Bild: Abschiebung aus Leipzig nach Kabul im Juli 2019
taz: Herr Reichel, wer sind die Menschen, die bis zuletzt noch aus
Deutschland [1][nach Afghanistan abgeschoben] wurden?
Stephan Reichel: Vom letzten Flug Anfang Juli von Hannover aus kenne ich
einige. Etwa einen jungen Mann aus Regensburg, der kurz vor seiner Hochzeit
mit einer deutschen Frau noch schnell abgeschoben worden ist. Einen anderen
Mann konnte ich in letzter Sekunde aus dem Flug holen, wahrscheinlich weil
der bayerische Ministerpräsident Markus Söder in diesem Fall interveniert
hatte. Ansonsten gibt es viele Menschen, die hätten abgeschoben werden
sollen, die wir aber durch juristische und andere Maßnahmen schützen
konnten. Es war auch noch ein Flug Anfang August von München aus geplant,
der aber gescheitert ist.
Wie beurteilen Sie die Abschiebungen angesichts der Lage im Land?
Als die Abschiebungen Ende 2016 wieder aufgenommen worden waren, erfolgte
dies schon [2][gegen alle Einschätzungen zur Sicherheitslage] in
Afghanistan. Die Taliban waren da bereits erstarkt und auf dem Vormarsch.
Und als absehbar war, dass sie auch auf die Hauptstadt Kabul vorrücken,
hielt die Bundesregierung weiterhin an Abschiebungen fest. Die Menschen
bangen dort nun um ihr Leben.
Wie viele Abschiebungen gab es?
Seit dem 14. Dezember 2016 fanden 40 Flüge mit 1.104 Menschen an Bord
statt. Jeder Flug kostete übrigens zwischen 300.000 und 330.000 Euro.
Wer wurde in den letzten Jahren zurück nach Afghanistan gebracht?

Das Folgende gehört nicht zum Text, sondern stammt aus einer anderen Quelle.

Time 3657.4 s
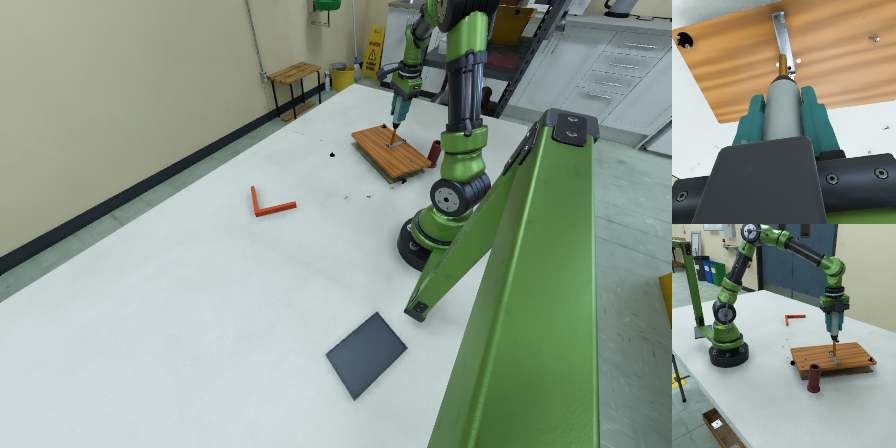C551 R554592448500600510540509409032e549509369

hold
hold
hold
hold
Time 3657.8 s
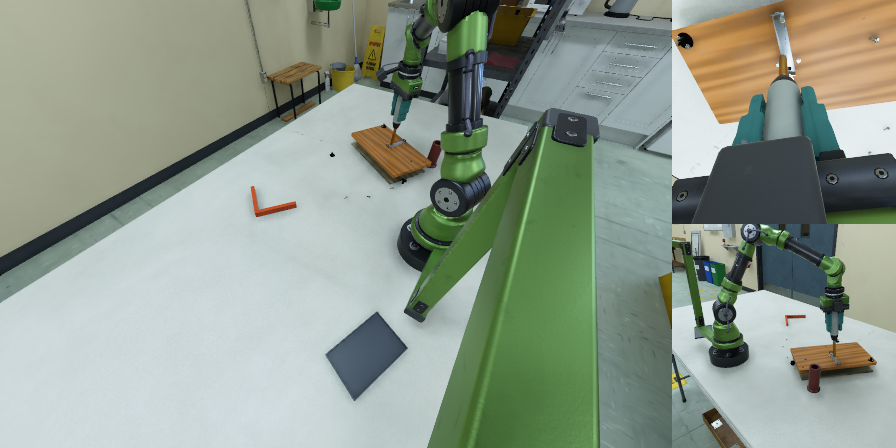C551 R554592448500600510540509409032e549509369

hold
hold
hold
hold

Darunter waren viele Menschen, die hier eine Ausbildung hätten anfangen
können, gut Deutsch sprachen und sehr gut integriert waren.

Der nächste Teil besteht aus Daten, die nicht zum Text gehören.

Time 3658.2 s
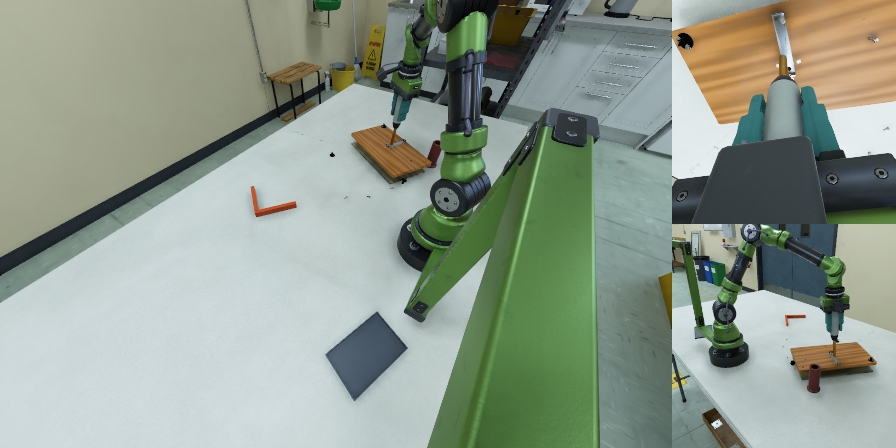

Handwerksmeister, Unternehmer oder Pflegeheimleiter werden dies bestätigen.
Doch die Politik hatte es vor allem auf Afghanen abgesehen, auch weil man
Syrer tatsächlich nicht abschieben konnte.
Bundesinnenminister Horst Seehofer und sein bayerischer Amtskollege Joachim
Herrmann betonten immer wieder, dass es sich hauptsächlich um Kriminelle
gehandelt habe.
Einige hatten Bagatelldelikte begangen wie Fahren ohne Führerschein,
Schwarzfahren oder ausländerrechtliche Dinge – etwa dass sie in ein anderes
Land gereist waren. Schwere Kriminelle oder gefährliche Straftäter, die
direkt aus der Haft abgeschoben wurden, gab es nur sehr wenige. Die große
Mehrheit war unbescholten.
Wurden durch Abschiebungen Familien zerrissen?

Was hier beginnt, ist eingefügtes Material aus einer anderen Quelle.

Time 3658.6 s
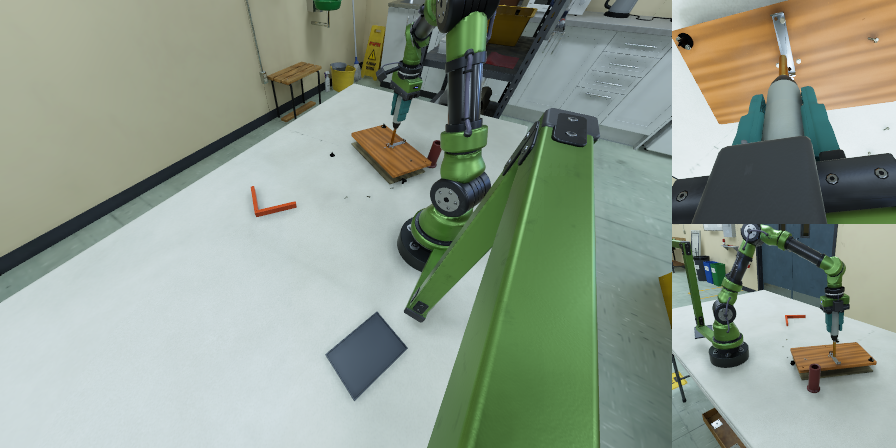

Es gab viele Abschiebungen von Jungen, die als Minderjährige mit der
Familie nach Deutschland gekommen waren. Die Eltern bekamen einen
Aufenthaltsstatus, die Kinder aber verlieren ihn, sobald sie volljährig
sind. Denn sie erhalten dann ein eigenes Asylverfahren – oft mit dem
Ergebnis, dass sie als nicht schutzbedürftig gelten. Da ereignen sich große
Dramen. Häufig waren diese Leute noch nie in Afghanistan, etwa weil sie im
Iran geboren sind und dann nach Deutschland kamen.
Wie musste man sich die Abschiebung nach Kabul konkret vorstellen?
Häufig kamen die Menschen zuvor in Abschiebehaft und hofften bis zuletzt.
Auf dem Weg zum Flugplatz und im Flugzeug waren sie die ganze Zeit an
Händen und Füßen gefesselt. In Kabul wurden sie von den afghanischen
Behörden erst einmal anständig empfangen, erhielten 100 Dollar
Begrüßungsgeld, wurden dann aber auf die Straße gesetzt und in die
Lebensgefahr entlassen. Meistens gibt es keine Familie dort. Viele
Abgeschobene sind obdachlos, sie schlagen sich irgendwie durch. Einige sind
dann einfach verschwunden.
Haben sich die Bundesländer unterschiedlich verhalten?
Ja, einige halten sich ganz raus wie etwa Bremen, das keine Afghanen
abgeschoben hat. Deutlich am aktivsten waren Bayern und Sachsen.
Was erwartet die Abgeschobenen nun von den Taliban?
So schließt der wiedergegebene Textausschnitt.